As a qubit is a two-level quantum system whose state space is spanned by |0>,
|1>, so a qudit is a d-level quantum system whose state space is spanned by
|0>,...,|d-1>. Quantum computation has stimulated much recent interest in
algorithms factoring unitary evolutions of an n-qubit state space into
component two-particle unitary evolutions. In the absence of symmetry, Shende,
Markov and Bullock use Sard's theorem to prove that at least C 4^n two-qubit
unitary evolutions are required, while Vartiainen, Moettoenen, and Salomaa
(VMS) use the QR matrix factorization and Gray codes in an optimal order
construction involving two-particle evolutions.

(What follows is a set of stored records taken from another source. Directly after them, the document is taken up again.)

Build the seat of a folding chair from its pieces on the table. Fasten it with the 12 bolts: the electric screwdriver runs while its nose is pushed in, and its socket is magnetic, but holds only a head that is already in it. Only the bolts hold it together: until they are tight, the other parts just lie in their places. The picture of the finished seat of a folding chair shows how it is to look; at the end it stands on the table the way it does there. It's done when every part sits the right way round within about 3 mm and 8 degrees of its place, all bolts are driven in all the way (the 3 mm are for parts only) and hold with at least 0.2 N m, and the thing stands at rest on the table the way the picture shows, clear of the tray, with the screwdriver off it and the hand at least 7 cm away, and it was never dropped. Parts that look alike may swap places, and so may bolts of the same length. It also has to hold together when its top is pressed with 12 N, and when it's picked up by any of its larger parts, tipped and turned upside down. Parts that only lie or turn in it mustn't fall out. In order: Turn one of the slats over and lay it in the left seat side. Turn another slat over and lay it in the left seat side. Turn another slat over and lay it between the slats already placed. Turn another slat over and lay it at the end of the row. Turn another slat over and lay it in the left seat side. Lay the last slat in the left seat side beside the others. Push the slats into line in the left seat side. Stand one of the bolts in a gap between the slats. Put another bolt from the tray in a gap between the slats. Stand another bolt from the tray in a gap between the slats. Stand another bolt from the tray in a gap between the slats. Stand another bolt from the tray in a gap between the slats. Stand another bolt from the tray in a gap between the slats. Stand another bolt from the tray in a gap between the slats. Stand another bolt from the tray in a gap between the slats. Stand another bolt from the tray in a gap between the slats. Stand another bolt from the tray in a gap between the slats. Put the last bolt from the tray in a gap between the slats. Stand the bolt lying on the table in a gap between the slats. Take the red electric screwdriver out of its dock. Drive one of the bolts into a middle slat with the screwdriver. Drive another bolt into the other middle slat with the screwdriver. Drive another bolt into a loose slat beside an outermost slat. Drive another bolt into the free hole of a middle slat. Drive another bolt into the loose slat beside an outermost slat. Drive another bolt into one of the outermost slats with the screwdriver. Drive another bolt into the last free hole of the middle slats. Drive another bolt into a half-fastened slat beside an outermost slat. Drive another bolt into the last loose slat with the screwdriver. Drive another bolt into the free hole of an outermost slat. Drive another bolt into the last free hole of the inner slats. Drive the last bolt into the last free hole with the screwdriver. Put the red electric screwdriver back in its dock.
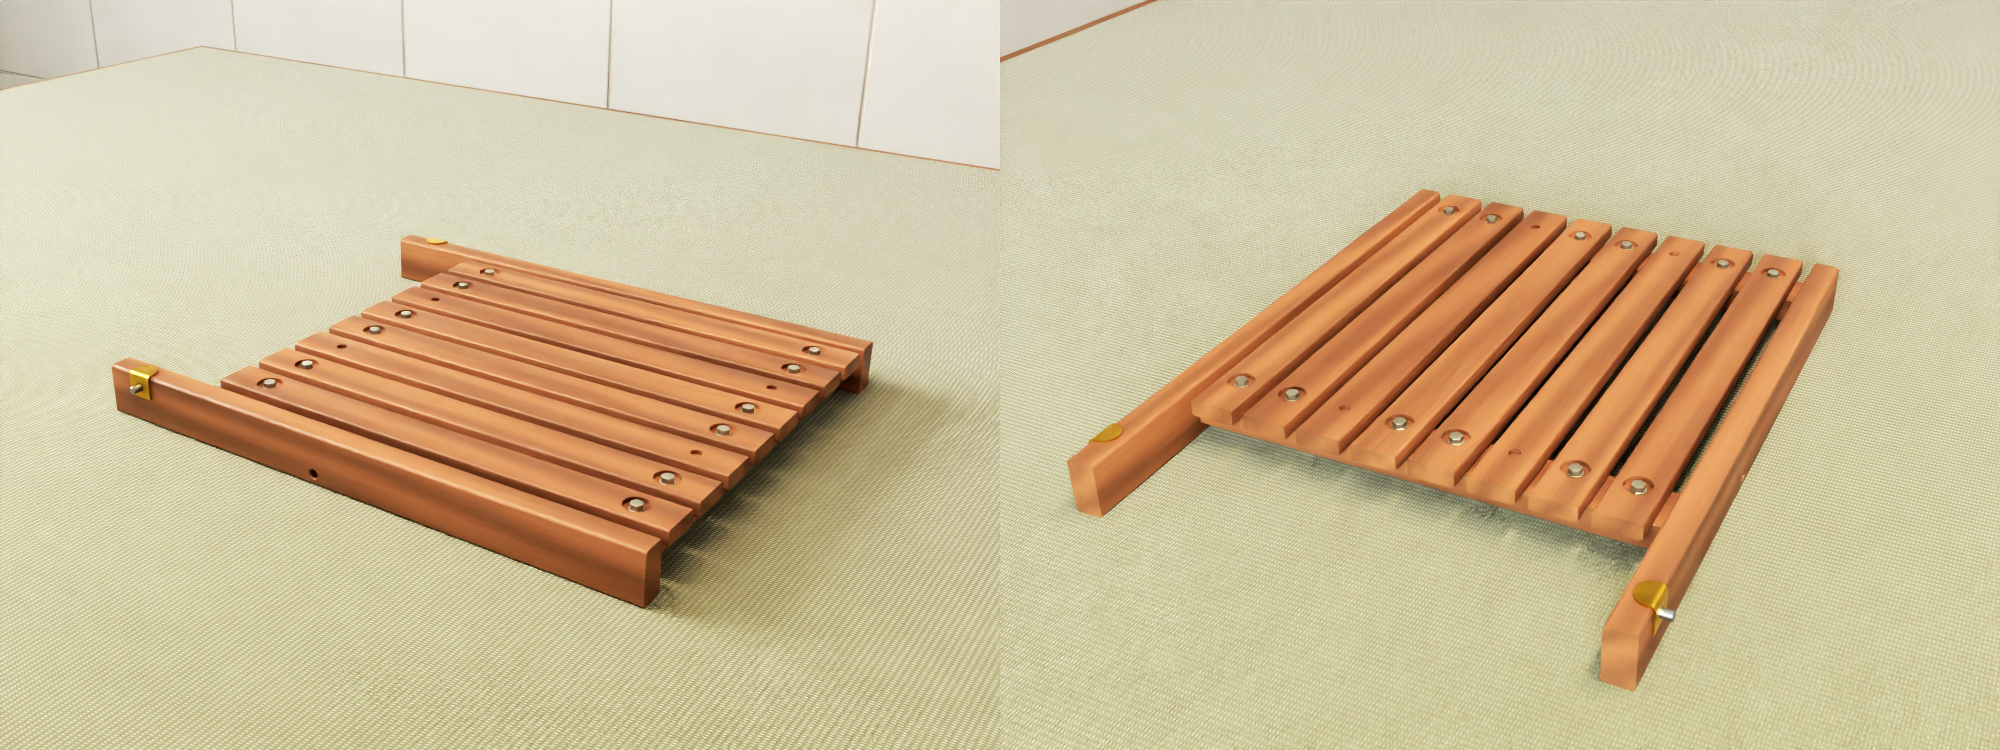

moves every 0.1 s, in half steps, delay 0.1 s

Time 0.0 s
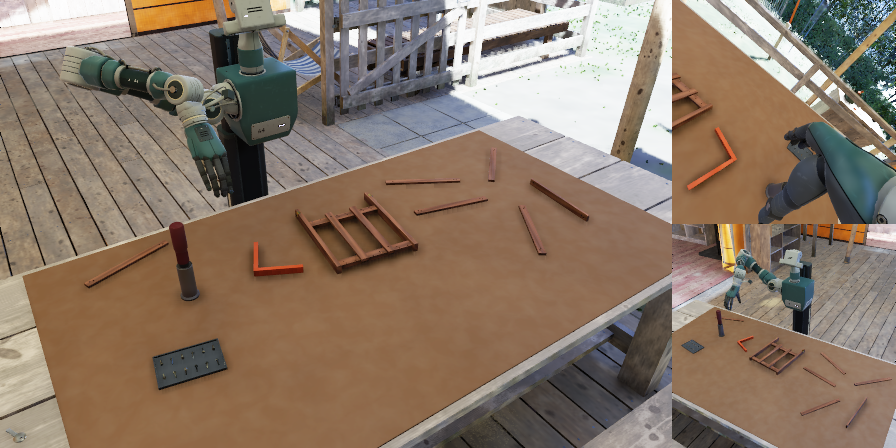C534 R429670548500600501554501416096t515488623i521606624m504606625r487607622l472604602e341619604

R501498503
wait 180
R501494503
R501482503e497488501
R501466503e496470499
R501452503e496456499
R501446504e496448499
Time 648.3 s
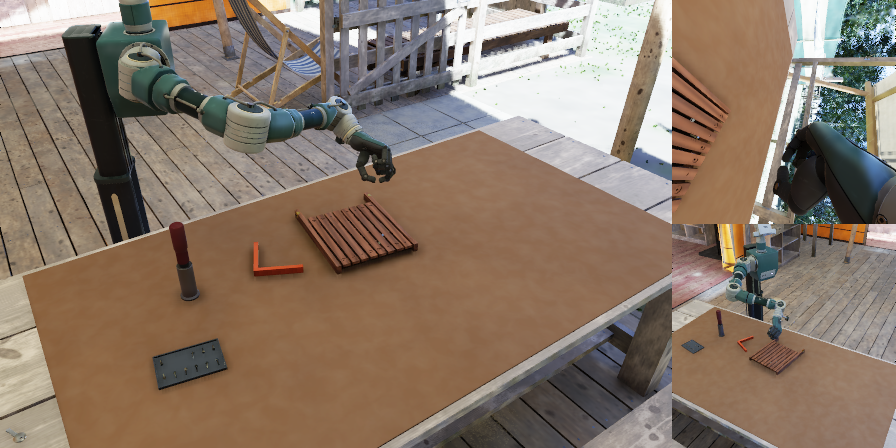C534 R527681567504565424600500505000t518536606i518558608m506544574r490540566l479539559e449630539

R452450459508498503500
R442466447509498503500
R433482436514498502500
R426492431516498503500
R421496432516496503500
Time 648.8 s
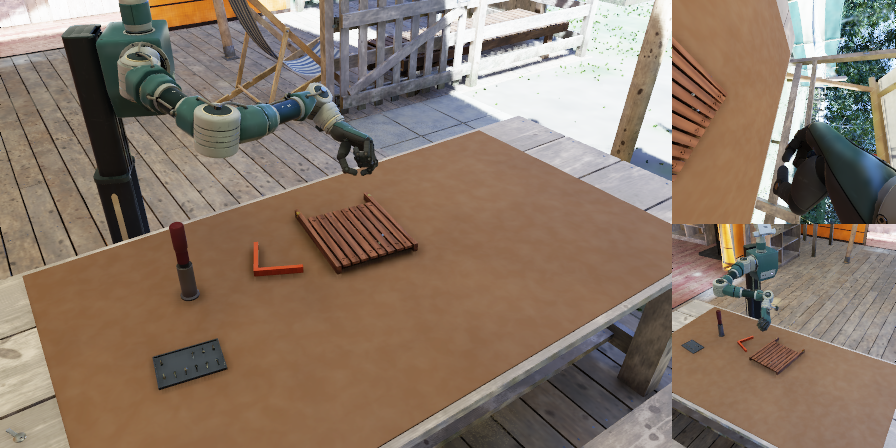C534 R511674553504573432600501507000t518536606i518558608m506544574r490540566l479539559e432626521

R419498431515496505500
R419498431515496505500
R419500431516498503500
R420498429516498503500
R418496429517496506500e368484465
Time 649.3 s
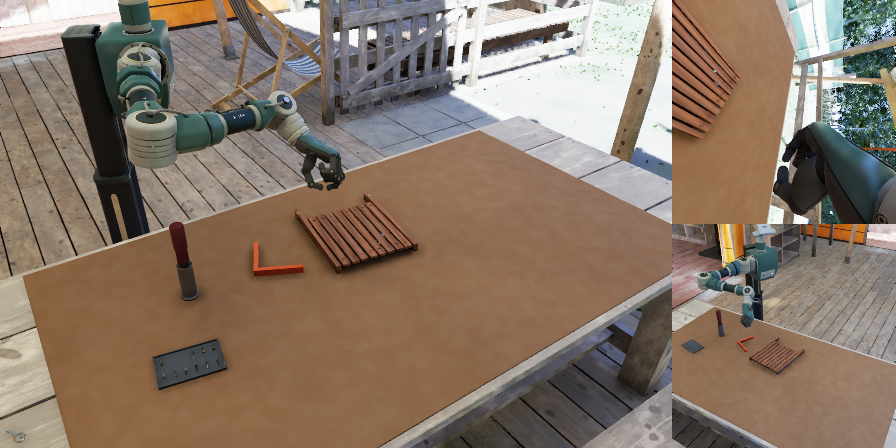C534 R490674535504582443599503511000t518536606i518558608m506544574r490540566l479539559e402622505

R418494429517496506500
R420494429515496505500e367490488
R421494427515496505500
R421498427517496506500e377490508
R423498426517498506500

In this work, we note that
Sard's theorem demands C d^{2n} two-qudit unitary evolutions to construct a
generic (symmetry-less) n-qudit evolution. However, the VMS result applied to
virtual-qubits only recovers optimal order in the case that d is a power of
two. We further construct a QR decomposition for d-multi-level quantum logics,
proving a sharp asymptotic of Theta(d^{2n}) two-qudit gates and thus closing
the complexity question for all d-level systems (d finite.) Gray codes are not
required, and the optimal Theta(d^{2n}) asymptotic also applies to gate
libraries where two-qudit interactions are restricted by a choice of certain
architectures.